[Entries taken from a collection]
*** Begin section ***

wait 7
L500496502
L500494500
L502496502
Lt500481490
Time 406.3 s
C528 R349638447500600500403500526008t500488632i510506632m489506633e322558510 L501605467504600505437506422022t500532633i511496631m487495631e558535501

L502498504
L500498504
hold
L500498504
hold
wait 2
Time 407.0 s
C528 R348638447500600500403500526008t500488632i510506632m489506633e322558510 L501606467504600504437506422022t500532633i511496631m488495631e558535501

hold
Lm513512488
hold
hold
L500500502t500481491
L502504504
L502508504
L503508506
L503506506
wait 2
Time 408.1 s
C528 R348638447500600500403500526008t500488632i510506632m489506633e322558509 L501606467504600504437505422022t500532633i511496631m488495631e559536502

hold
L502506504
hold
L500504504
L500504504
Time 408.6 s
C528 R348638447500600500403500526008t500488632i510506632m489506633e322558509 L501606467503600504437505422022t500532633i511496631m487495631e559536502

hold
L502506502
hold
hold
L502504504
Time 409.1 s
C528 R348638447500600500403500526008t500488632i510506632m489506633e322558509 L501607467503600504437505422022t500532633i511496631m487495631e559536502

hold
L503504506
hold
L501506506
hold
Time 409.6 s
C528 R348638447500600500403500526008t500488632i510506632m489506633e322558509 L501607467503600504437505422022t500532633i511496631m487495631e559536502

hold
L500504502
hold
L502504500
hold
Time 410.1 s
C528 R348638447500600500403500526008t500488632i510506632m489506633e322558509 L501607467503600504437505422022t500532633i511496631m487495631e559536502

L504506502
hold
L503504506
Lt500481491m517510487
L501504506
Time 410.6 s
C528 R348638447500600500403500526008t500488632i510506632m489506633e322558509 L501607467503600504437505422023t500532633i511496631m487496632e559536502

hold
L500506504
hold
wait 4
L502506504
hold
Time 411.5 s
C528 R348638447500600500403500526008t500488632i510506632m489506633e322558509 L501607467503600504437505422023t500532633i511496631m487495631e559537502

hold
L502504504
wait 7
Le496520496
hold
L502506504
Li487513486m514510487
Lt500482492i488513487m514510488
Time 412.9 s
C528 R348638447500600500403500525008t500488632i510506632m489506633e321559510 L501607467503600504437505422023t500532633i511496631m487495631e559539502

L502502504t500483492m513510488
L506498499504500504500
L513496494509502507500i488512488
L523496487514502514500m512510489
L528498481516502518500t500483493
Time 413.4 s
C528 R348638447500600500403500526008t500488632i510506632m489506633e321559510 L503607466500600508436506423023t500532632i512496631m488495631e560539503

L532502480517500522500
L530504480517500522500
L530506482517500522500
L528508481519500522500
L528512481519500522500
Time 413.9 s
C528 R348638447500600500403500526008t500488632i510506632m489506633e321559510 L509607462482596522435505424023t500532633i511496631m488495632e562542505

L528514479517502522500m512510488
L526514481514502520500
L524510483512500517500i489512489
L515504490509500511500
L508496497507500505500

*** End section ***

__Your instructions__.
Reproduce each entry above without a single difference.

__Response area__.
wait 7
L500496502
L500494500
L502496502
Lt500481490
Time 406.3 s
C528 R349638447500600500403500526008t500488632i510506632m489506633e322558510 L501605467504600505437506422022t500532633i511496631m487495631e558535501

L502498504
L500498504
hold
L500498504
hold
wait 2
Time 407.0 s
C528 R348638447500600500403500526008t500488632i510506632m489506633e322558510 L501606467504600504437506422022t500532633i511496631m488495631e558535501

hold
Lm513512488
hold
hold
L500500502t500481491
L502504504
L502508504
L503508506
L503506506
wait 2
Time 408.1 s
C528 R348638447500600500403500526008t500488632i510506632m489506633e322558509 L501606467504600504437505422022t500532633i511496631m488495631e559536502

hold
L502506504
hold
L500504504
L500504504
Time 408.6 s
C528 R348638447500600500403500526008t500488632i510506632m489506633e322558509 L501606467503600504437505422022t500532633i511496631m487495631e559536502

hold
L502506502
hold
hold
L502504504
Time 409.1 s
C528 R348638447500600500403500526008t500488632i510506632m489506633e322558509 L501607467503600504437505422022t500532633i511496631m487495631e559536502

hold
L503504506
hold
L501506506
hold
Time 409.6 s
C528 R348638447500600500403500526008t500488632i510506632m489506633e322558509 L501607467503600504437505422022t500532633i511496631m487495631e559536502

hold
L500504502
hold
L502504500
hold
Time 410.1 s
C528 R348638447500600500403500526008t500488632i510506632m489506633e322558509 L501607467503600504437505422022t500532633i511496631m487495631e559536502

L504506502
hold
L503504506
Lt500481491m517510487
L501504506
Time 410.6 s
C528 R348638447500600500403500526008t500488632i510506632m489506633e322558509 L501607467503600504437505422023t500532633i511496631m487496632e559536502

hold
L500506504
hold
wait 4
L502506504
hold
Time 411.5 s
C528 R348638447500600500403500526008t500488632i510506632m489506633e322558509 L501607467503600504437505422023t500532633i511496631m487495631e559537502

hold
L502504504
wait 7
Le496520496
hold
L502506504
Li487513486m514510487
Lt500482492i488513487m514510488
Time 412.9 s
C528 R348638447500600500403500525008t500488632i510506632m489506633e321559510 L501607467503600504437505422023t500532633i511496631m487495631e559539502

L502502504t500483492m513510488
L506498499504500504500
L513496494509502507500i488512488
L523496487514502514500m512510489
L528498481516502518500t500483493
Time 413.4 s
C528 R348638447500600500403500526008t500488632i510506632m489506633e321559510 L503607466500600508436506423023t500532632i512496631m488495631e560539503

L532502480517500522500
L530504480517500522500
L530506482517500522500
L528508481519500522500
L528512481519500522500
Time 413.9 s
C528 R348638447500600500403500526008t500488632i510506632m489506633e321559510 L509607462482596522435505424023t500532633i511496631m488495632e562542505

L528514479517502522500m512510488
L526514481514502520500
L524510483512500517500i489512489
L515504490509500511500
L508496497507500505500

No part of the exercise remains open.